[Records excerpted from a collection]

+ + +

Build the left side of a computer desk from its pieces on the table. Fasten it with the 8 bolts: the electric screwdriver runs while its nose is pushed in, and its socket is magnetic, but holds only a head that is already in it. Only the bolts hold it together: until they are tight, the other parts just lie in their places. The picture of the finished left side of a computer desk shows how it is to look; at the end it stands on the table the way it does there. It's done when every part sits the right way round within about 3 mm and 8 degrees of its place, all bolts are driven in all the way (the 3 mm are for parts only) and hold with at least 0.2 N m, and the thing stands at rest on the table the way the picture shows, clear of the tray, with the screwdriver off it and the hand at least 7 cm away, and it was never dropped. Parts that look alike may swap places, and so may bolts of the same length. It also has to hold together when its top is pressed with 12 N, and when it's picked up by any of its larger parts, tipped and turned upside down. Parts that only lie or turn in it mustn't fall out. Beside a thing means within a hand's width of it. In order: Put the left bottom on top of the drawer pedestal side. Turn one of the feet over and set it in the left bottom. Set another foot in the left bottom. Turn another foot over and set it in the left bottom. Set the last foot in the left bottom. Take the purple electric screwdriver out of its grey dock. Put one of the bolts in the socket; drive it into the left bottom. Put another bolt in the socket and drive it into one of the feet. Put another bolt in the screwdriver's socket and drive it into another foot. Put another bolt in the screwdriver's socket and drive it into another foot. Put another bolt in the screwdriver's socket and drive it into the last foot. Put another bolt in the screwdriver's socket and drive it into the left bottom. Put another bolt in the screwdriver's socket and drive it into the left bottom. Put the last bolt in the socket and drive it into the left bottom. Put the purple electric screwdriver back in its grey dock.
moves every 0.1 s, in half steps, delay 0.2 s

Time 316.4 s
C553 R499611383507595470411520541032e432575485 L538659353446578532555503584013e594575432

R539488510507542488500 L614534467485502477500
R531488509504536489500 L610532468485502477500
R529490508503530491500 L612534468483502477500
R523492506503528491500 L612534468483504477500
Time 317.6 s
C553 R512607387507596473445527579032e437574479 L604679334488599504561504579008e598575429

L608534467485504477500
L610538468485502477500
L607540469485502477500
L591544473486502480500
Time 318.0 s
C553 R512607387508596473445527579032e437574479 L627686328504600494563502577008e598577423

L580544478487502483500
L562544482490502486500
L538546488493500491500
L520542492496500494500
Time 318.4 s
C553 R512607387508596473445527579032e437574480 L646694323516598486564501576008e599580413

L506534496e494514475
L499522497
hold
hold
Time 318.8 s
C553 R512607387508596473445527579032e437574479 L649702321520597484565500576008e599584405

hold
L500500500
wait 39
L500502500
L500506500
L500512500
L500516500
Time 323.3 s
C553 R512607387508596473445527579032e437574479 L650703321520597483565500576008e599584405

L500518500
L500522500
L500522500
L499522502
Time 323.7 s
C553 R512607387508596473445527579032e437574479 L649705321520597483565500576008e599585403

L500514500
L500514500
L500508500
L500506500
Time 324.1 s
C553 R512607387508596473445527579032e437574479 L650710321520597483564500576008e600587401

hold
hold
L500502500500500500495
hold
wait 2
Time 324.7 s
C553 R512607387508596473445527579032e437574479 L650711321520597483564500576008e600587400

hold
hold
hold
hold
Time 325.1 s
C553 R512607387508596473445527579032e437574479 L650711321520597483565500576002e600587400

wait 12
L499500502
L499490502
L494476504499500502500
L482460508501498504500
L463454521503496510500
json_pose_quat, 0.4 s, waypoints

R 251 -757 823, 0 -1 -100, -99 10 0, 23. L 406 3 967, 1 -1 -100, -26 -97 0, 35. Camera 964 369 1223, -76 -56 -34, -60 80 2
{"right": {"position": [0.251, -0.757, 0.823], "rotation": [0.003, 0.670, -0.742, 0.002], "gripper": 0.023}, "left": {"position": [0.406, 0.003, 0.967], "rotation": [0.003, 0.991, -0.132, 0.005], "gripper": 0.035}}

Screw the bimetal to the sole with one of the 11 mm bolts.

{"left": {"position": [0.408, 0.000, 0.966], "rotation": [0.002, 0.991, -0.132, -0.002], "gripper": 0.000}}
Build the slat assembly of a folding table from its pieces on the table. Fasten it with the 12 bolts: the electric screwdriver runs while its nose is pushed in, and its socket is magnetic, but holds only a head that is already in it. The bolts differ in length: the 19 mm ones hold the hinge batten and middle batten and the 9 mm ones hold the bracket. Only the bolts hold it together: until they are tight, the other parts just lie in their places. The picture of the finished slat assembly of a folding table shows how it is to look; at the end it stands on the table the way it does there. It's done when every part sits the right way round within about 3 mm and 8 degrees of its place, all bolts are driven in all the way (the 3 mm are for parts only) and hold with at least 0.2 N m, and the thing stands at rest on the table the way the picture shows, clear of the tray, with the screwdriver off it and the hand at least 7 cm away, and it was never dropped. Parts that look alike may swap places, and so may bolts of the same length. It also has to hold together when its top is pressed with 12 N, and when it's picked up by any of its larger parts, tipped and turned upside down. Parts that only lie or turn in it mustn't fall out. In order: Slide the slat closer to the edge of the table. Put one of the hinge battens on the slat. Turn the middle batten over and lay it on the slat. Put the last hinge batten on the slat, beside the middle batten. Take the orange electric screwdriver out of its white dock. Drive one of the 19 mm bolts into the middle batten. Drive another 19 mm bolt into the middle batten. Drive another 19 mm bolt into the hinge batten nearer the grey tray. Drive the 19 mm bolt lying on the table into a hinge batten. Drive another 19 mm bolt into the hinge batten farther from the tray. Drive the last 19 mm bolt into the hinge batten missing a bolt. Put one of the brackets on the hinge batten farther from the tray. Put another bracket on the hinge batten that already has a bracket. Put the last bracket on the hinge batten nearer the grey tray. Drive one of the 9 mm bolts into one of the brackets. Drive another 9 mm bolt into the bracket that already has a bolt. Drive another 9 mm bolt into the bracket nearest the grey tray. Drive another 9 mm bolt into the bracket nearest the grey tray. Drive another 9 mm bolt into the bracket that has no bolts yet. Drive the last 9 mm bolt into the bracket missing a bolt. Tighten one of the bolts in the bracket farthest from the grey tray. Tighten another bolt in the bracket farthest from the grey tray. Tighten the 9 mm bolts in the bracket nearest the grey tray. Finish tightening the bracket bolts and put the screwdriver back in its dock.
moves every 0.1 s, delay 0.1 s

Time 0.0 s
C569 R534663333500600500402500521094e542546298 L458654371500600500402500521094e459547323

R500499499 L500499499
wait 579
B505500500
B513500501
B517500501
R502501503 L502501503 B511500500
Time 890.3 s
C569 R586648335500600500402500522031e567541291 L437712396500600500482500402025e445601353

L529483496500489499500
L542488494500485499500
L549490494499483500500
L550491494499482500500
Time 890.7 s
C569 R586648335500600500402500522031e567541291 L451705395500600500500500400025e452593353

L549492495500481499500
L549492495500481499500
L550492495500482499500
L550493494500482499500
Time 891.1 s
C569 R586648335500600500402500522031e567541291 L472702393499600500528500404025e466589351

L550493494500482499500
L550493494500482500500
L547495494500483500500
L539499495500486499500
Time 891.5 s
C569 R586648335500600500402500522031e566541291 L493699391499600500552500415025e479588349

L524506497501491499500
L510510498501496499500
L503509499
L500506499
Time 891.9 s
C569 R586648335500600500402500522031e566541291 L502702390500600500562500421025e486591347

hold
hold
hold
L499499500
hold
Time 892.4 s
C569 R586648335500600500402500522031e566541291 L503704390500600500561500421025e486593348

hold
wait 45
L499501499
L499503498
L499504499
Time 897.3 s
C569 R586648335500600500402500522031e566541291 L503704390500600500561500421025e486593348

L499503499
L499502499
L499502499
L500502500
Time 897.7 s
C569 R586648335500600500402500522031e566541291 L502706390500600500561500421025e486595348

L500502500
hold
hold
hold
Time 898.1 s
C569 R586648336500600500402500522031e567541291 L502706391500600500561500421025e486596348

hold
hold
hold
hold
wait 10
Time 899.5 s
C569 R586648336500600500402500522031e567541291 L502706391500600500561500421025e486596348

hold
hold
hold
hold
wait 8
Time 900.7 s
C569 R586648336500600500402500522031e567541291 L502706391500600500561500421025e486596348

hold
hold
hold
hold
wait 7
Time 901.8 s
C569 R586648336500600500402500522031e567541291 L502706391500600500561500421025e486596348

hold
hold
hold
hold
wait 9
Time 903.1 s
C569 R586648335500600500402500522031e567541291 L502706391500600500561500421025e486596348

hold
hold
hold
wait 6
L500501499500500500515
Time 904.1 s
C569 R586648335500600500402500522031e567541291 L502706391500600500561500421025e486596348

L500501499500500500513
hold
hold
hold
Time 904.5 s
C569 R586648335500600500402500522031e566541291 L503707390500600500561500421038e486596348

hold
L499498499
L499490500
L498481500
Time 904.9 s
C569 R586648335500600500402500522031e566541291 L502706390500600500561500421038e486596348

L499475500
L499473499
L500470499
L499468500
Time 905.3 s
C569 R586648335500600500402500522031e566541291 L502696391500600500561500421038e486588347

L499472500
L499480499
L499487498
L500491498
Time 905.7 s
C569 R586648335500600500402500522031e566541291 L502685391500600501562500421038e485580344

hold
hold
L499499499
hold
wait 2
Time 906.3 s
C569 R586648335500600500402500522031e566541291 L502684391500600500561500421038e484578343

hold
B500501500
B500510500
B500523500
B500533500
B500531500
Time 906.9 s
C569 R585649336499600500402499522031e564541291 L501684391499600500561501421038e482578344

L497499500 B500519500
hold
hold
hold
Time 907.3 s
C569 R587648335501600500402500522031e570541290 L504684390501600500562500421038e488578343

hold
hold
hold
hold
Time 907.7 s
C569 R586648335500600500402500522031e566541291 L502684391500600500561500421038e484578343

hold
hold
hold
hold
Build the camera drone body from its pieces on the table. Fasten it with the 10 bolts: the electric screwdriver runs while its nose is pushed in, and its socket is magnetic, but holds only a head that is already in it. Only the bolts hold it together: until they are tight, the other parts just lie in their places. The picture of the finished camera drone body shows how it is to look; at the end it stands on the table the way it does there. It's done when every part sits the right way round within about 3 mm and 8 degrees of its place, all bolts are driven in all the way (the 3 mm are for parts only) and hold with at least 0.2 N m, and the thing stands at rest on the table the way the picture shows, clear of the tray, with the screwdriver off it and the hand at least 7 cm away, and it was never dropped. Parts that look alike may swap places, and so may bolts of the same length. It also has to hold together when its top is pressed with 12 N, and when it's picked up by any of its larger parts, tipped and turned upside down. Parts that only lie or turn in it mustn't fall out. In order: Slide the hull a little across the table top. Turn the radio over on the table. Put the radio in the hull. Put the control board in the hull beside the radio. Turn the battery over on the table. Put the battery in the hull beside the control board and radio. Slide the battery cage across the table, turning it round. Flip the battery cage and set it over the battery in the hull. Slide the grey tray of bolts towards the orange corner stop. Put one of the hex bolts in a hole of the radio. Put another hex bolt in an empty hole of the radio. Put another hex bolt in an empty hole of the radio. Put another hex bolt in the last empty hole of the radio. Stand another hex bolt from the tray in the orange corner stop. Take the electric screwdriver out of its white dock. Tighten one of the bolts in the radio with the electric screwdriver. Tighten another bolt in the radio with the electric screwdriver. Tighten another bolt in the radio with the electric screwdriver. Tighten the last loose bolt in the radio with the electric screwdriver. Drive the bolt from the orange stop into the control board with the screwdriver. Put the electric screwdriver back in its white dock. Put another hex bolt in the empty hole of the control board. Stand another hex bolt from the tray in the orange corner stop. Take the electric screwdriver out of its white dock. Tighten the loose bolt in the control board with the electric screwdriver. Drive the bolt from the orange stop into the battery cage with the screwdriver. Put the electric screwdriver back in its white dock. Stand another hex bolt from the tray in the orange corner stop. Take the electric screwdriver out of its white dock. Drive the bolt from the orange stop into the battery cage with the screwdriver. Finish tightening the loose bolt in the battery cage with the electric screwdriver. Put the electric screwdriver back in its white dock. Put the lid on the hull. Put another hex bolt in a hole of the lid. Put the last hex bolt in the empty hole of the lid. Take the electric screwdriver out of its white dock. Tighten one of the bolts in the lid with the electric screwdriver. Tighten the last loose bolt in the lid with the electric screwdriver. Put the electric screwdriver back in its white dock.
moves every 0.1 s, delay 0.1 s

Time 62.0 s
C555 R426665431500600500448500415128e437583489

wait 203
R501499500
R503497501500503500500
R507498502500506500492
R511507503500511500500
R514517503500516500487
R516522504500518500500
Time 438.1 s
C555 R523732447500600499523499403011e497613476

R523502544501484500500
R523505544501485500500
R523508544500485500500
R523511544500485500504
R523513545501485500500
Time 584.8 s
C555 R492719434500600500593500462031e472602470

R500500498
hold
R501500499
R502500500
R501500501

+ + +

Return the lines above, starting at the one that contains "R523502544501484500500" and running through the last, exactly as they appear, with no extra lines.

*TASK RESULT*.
R523502544501484500500
R523505544501485500500
R523508544500485500500
R523511544500485500504
R523513545501485500500
Time 584.8 s
C555 R492719434500600500593500462031e472602470

R500500498
hold
R501500499
R502500500
R501500501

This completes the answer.